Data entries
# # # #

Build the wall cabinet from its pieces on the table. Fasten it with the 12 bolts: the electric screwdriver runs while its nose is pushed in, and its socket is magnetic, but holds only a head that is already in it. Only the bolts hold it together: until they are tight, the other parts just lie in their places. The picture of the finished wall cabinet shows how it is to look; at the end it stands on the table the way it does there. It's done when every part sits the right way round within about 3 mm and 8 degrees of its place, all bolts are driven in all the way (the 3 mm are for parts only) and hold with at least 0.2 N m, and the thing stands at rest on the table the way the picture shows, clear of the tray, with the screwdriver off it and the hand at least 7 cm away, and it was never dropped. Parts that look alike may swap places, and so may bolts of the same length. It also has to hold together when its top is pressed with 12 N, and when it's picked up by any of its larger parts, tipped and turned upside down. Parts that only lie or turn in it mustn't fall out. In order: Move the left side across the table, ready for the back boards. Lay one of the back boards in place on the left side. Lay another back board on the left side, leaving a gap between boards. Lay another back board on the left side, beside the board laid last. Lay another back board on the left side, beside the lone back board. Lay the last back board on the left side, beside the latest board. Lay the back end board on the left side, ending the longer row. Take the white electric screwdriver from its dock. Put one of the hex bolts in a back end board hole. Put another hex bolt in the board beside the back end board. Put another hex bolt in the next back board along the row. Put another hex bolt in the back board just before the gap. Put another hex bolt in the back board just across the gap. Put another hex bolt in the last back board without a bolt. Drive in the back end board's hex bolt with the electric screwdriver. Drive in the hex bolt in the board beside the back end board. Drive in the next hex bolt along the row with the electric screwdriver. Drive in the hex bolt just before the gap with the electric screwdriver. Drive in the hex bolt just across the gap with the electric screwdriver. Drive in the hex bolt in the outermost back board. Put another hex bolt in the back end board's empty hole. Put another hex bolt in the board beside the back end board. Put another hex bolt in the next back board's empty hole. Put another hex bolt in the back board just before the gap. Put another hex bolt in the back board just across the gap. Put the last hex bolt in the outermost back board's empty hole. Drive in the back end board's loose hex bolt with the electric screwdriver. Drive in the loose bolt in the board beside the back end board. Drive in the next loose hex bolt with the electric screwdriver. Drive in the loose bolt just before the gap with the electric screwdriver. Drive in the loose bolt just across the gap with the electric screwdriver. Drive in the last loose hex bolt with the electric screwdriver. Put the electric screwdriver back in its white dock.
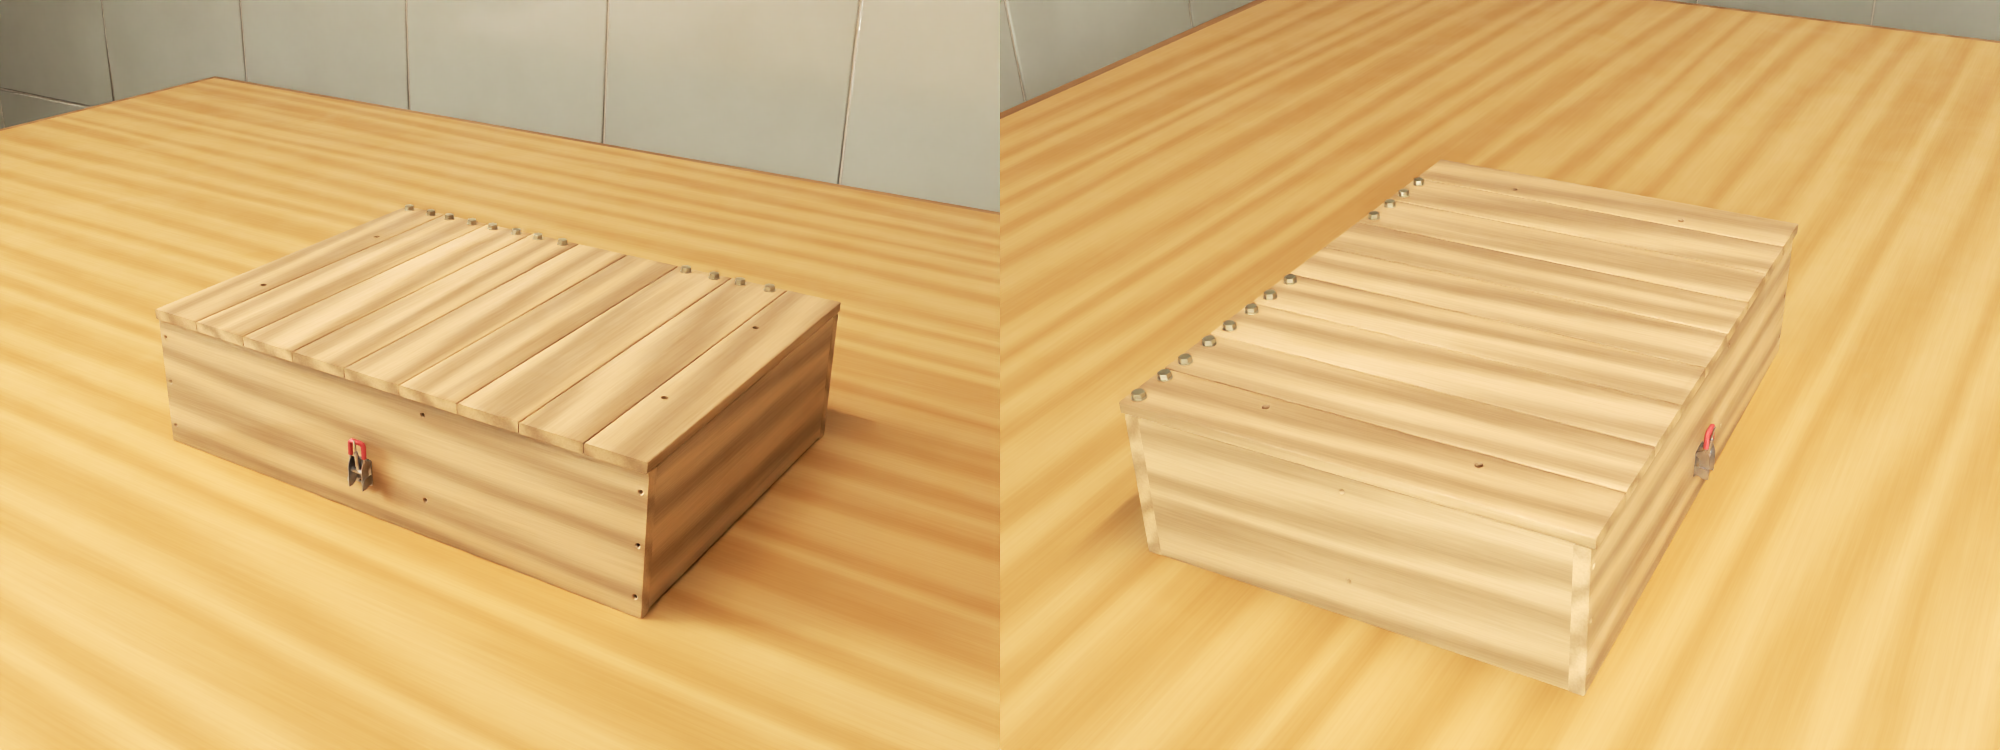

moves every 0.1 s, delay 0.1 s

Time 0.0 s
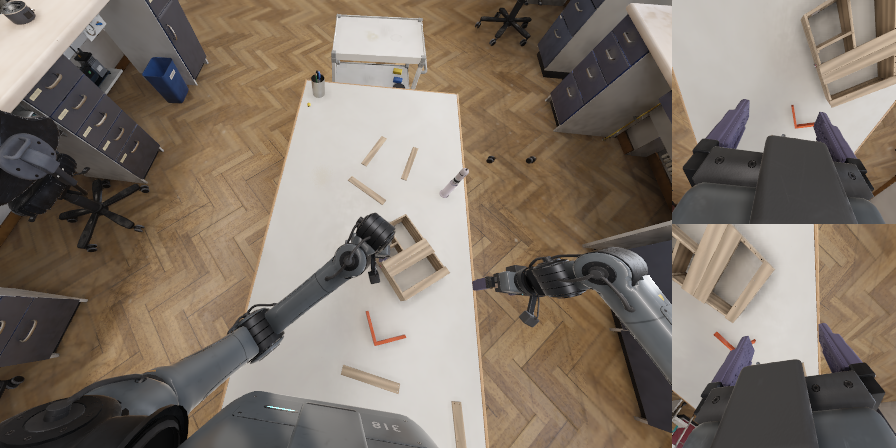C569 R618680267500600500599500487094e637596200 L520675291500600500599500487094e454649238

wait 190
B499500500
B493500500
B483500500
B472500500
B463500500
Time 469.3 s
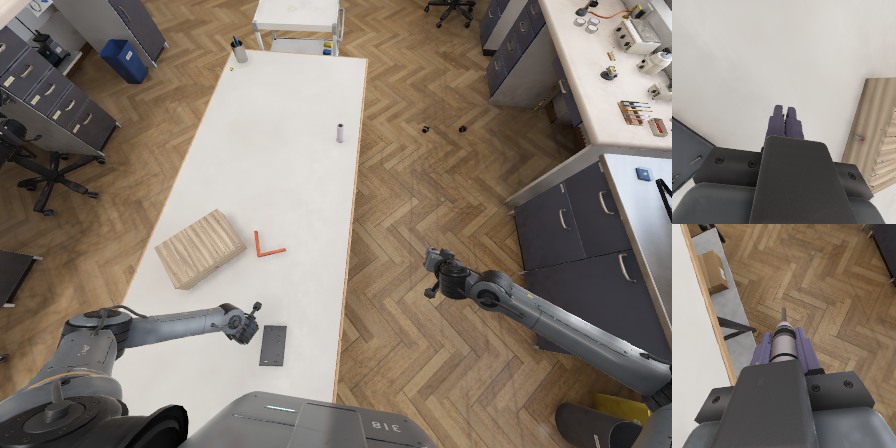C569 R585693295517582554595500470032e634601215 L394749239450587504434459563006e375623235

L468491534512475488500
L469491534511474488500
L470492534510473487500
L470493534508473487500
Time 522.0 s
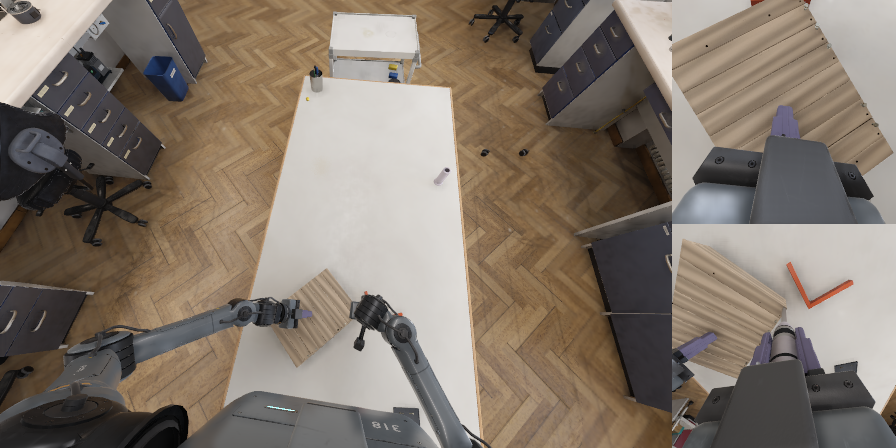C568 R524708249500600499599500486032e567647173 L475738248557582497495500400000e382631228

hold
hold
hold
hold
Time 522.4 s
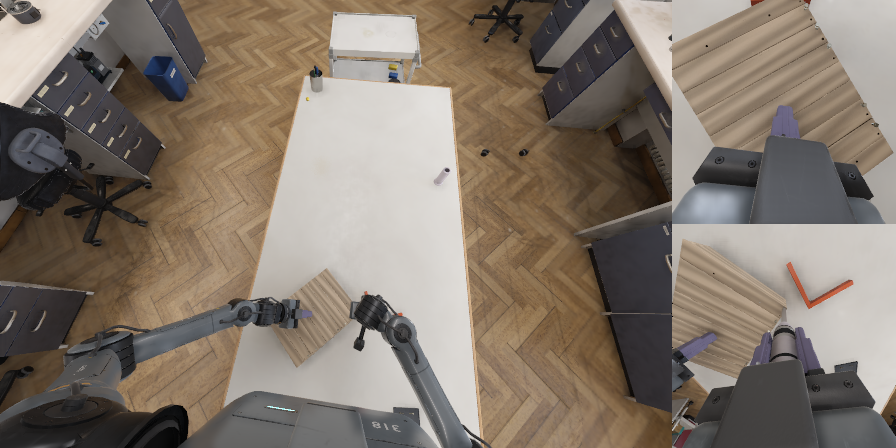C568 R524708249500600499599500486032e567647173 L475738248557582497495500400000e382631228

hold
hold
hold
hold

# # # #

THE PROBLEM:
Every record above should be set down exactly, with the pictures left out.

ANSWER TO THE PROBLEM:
Build the wall cabinet from its pieces on the table. Fasten it with the 12 bolts: the electric screwdriver runs while its nose is pushed in, and its socket is magnetic, but holds only a head that is already in it. Only the bolts hold it together: until they are tight, the other parts just lie in their places. The picture of the finished wall cabinet shows how it is to look; at the end it stands on the table the way it does there. It's done when every part sits the right way round within about 3 mm and 8 degrees of its place, all bolts are driven in all the way (the 3 mm are for parts only) and hold with at least 0.2 N m, and the thing stands at rest on the table the way the picture shows, clear of the tray, with the screwdriver off it and the hand at least 7 cm away, and it was never dropped. Parts that look alike may swap places, and so may bolts of the same length. It also has to hold together when its top is pressed with 12 N, and when it's picked up by any of its larger parts, tipped and turned upside down. Parts that only lie or turn in it mustn't fall out. In order: Move the left side across the table, ready for the back boards. Lay one of the back boards in place on the left side. Lay another back board on the left side, leaving a gap between boards. Lay another back board on the left side, beside the board laid last. Lay another back board on the left side, beside the lone back board. Lay the last back board on the left side, beside the latest board. Lay the back end board on the left side, ending the longer row. Take the white electric screwdriver from its dock. Put one of the hex bolts in a back end board hole. Put another hex bolt in the board beside the back end board. Put another hex bolt in the next back board along the row. Put another hex bolt in the back board just before the gap. Put another hex bolt in the back board just across the gap. Put another hex bolt in the last back board without a bolt. Drive in the back end board's hex bolt with the electric screwdriver. Drive in the hex bolt in the board beside the back end board. Drive in the next hex bolt along the row with the electric screwdriver. Drive in the hex bolt just before the gap with the electric screwdriver. Drive in the hex bolt just across the gap with the electric screwdriver. Drive in the hex bolt in the outermost back board. Put another hex bolt in the back end board's empty hole. Put another hex bolt in the board beside the back end board. Put another hex bolt in the next back board's empty hole. Put another hex bolt in the back board just before the gap. Put another hex bolt in the back board just across the gap. Put the last hex bolt in the outermost back board's empty hole. Drive in the back end board's loose hex bolt with the electric screwdriver. Drive in the loose bolt in the board beside the back end board. Drive in the next loose hex bolt with the electric screwdriver. Drive in the loose bolt just before the gap with the electric screwdriver. Drive in the loose bolt just across the gap with the electric screwdriver. Drive in the last loose hex bolt with the electric screwdriver. Put the electric screwdriver back in its white dock.

moves every 0.1 s, delay 0.1 s

Time 0.0 s
C569 R618680267500600500599500487094e637596200 L520675291500600500599500487094e454649238

wait 190
B499500500
B493500500
B483500500
B472500500
B463500500
Time 469.3 s
C569 R585693295517582554595500470032e634601215 L394749239450587504434459563006e375623235

L468491534512475488500
L469491534511474488500
L470492534510473487500
L470493534508473487500
Time 522.0 s
C568 R524708249500600499599500486032e567647173 L475738248557582497495500400000e382631228

hold
hold
hold
hold
Time 522.4 s
C568 R524708249500600499599500486032e567647173 L475738248557582497495500400000e382631228

hold
hold
hold
hold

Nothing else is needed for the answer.